The speaker list includes executives and experts from Mercari, the Australian Signals Directorate, QBE, Downer, Victoria University, Telstra, St John of God Health Care, Northern Trust, Medibank, Ampol, Atlassian and EnergyAustralia. Around 50 speakers are expected to take part.

Practical agenda

A central theme across the programme is the use of practical frameworks and case studies rather than abstract discussion. Topics will range from board-level conversations about cyber risk to zero trust implementation and incident response.

That emphasis reflects wider demand from senior security leaders for material they can apply within their organisations.

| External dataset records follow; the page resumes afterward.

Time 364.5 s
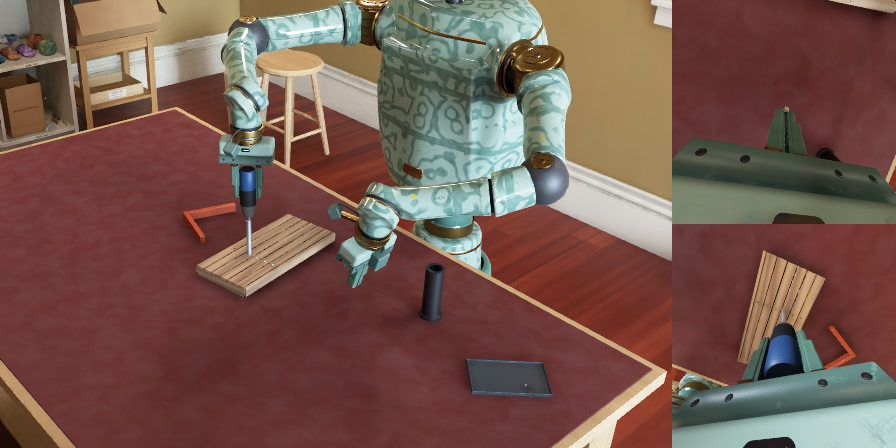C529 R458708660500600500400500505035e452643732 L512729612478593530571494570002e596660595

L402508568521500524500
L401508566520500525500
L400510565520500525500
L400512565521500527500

As threat activity grows and compliance burdens increase, many security executives are under pressure to deliver measurable outcomes while managing constrained budgets and legacy systems.

Bringing operational technology, cloud security and software security together under one umbrella also reflects the expansion of attack surfaces. Industrial networks, cloud estates and application development pipelines are now central to the resilience of large organisations, particularly in regulated sectors such as finance, healthcare, infrastructure and energy.

Australia's cyber security market has placed increasing attention on resilience planning as organisations deal with the effects of high-profile incidents, stricter reporting expectations and a tougher environment for critical systems. The Melbourne programme is aimed at that backdrop, with an agenda built around coordination between teams that have often worked to separate priorities.

Corinium Global Intelligence convenes executive-focused events and research communities in technology, data, information security and digital infrastructure. The combined Melbourne gathering is intended to give security and risk leaders a shared forum for these issues.

More than 500 senior cyber security, risk and technology professionals are expected to attend, alongside 50 speakers from industry, government and academia.